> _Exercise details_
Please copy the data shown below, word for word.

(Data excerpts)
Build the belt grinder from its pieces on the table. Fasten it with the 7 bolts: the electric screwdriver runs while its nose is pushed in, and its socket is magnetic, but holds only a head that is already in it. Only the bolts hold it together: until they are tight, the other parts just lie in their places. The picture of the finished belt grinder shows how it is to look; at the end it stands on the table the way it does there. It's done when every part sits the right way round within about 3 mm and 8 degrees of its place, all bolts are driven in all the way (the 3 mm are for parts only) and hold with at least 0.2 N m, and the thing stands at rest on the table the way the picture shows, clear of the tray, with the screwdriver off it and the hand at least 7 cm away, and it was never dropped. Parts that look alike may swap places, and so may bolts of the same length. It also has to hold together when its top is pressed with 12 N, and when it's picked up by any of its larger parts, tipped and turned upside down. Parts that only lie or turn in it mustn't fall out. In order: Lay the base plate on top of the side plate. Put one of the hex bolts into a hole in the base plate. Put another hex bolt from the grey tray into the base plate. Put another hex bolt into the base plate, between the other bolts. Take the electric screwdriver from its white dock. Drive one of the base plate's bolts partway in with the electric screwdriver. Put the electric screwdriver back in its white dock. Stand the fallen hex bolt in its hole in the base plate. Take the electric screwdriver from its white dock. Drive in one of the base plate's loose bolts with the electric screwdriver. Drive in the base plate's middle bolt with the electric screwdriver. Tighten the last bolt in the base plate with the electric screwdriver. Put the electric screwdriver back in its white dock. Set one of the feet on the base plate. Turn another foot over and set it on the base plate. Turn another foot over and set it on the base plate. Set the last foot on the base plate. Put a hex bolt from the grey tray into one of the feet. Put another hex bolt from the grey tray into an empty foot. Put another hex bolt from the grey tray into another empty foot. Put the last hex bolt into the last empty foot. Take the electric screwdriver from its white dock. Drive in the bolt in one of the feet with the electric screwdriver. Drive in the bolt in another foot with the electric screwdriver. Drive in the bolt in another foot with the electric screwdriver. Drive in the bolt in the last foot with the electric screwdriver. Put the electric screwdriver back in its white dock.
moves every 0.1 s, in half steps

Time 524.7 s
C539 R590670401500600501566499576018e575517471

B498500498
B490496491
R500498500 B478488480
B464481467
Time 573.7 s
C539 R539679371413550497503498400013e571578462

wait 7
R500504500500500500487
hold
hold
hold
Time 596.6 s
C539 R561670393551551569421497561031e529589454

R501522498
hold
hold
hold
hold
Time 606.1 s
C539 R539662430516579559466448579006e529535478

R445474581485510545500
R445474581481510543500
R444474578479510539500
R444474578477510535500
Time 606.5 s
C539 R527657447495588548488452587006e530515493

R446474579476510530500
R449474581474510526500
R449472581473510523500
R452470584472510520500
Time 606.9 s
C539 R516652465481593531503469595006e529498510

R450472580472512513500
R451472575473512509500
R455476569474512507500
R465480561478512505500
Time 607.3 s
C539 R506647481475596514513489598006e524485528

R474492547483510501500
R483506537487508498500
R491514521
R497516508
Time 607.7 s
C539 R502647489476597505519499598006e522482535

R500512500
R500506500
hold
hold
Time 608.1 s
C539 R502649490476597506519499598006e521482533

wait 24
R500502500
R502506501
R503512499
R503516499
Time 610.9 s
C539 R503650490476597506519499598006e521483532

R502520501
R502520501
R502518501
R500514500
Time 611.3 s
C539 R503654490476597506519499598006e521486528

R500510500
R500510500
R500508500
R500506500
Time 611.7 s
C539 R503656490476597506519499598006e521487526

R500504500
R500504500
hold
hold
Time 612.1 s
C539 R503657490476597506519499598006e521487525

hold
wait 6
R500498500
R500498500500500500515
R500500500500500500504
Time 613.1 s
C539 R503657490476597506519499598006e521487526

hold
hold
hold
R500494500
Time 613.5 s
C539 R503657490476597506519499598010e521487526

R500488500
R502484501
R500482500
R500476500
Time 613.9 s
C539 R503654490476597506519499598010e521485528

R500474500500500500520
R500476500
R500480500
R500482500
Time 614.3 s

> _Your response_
Build the belt grinder from its pieces on the table. Fasten it with the 7 bolts: the electric screwdriver runs while its nose is pushed in, and its socket is magnetic, but holds only a head that is already in it. Only the bolts hold it together: until they are tight, the other parts just lie in their places. The picture of the finished belt grinder shows how it is to look; at the end it stands on the table the way it does there. It's done when every part sits the right way round within about 3 mm and 8 degrees of its place, all bolts are driven in all the way (the 3 mm are for parts only) and hold with at least 0.2 N m, and the thing stands at rest on the table the way the picture shows, clear of the tray, with the screwdriver off it and the hand at least 7 cm away, and it was never dropped. Parts that look alike may swap places, and so may bolts of the same length. It also has to hold together when its top is pressed with 12 N, and when it's picked up by any of its larger parts, tipped and turned upside down. Parts that only lie or turn in it mustn't fall out. In order: Lay the base plate on top of the side plate. Put one of the hex bolts into a hole in the base plate. Put another hex bolt from the grey tray into the base plate. Put another hex bolt into the base plate, between the other bolts. Take the electric screwdriver from its white dock. Drive one of the base plate's bolts partway in with the electric screwdriver. Put the electric screwdriver back in its white dock. Stand the fallen hex bolt in its hole in the base plate. Take the electric screwdriver from its white dock. Drive in one of the base plate's loose bolts with the electric screwdriver. Drive in the base plate's middle bolt with the electric screwdriver. Tighten the last bolt in the base plate with the electric screwdriver. Put the electric screwdriver back in its white dock. Set one of the feet on the base plate. Turn another foot over and set it on the base plate. Turn another foot over and set it on the base plate. Set the last foot on the base plate. Put a hex bolt from the grey tray into one of the feet. Put another hex bolt from the grey tray into an empty foot. Put another hex bolt from the grey tray into another empty foot. Put the last hex bolt into the last empty foot. Take the electric screwdriver from its white dock. Drive in the bolt in one of the feet with the electric screwdriver. Drive in the bolt in another foot with the electric screwdriver. Drive in the bolt in another foot with the electric screwdriver. Drive in the bolt in the last foot with the electric screwdriver. Put the electric screwdriver back in its white dock.
moves every 0.1 s, in half steps

Time 524.7 s
C539 R590670401500600501566499576018e575517471

B498500498
B490496491
R500498500 B478488480
B464481467
Time 573.7 s
C539 R539679371413550497503498400013e571578462

wait 7
R500504500500500500487
hold
hold
hold
Time 596.6 s
C539 R561670393551551569421497561031e529589454

R501522498
hold
hold
hold
hold
Time 606.1 s
C539 R539662430516579559466448579006e529535478

R445474581485510545500
R445474581481510543500
R444474578479510539500
R444474578477510535500
Time 606.5 s
C539 R527657447495588548488452587006e530515493

R446474579476510530500
R449474581474510526500
R449472581473510523500
R452470584472510520500
Time 606.9 s
C539 R516652465481593531503469595006e529498510

R450472580472512513500
R451472575473512509500
R455476569474512507500
R465480561478512505500
Time 607.3 s
C539 R506647481475596514513489598006e524485528

R474492547483510501500
R483506537487508498500
R491514521
R497516508
Time 607.7 s
C539 R502647489476597505519499598006e522482535

R500512500
R500506500
hold
hold
Time 608.1 s
C539 R502649490476597506519499598006e521482533

wait 24
R500502500
R502506501
R503512499
R503516499
Time 610.9 s
C539 R503650490476597506519499598006e521483532

R502520501
R502520501
R502518501
R500514500
Time 611.3 s
C539 R503654490476597506519499598006e521486528

R500510500
R500510500
R500508500
R500506500
Time 611.7 s
C539 R503656490476597506519499598006e521487526

R500504500
R500504500
hold
hold
Time 612.1 s
C539 R503657490476597506519499598006e521487525

hold
wait 6
R500498500
R500498500500500500515
R500500500500500500504
Time 613.1 s
C539 R503657490476597506519499598006e521487526

hold
hold
hold
R500494500
Time 613.5 s
C539 R503657490476597506519499598010e521487526

R500488500
R502484501
R500482500
R500476500
Time 613.9 s
C539 R503654490476597506519499598010e521485528

R500474500500500500520
R500476500
R500480500
R500482500
Time 614.3 s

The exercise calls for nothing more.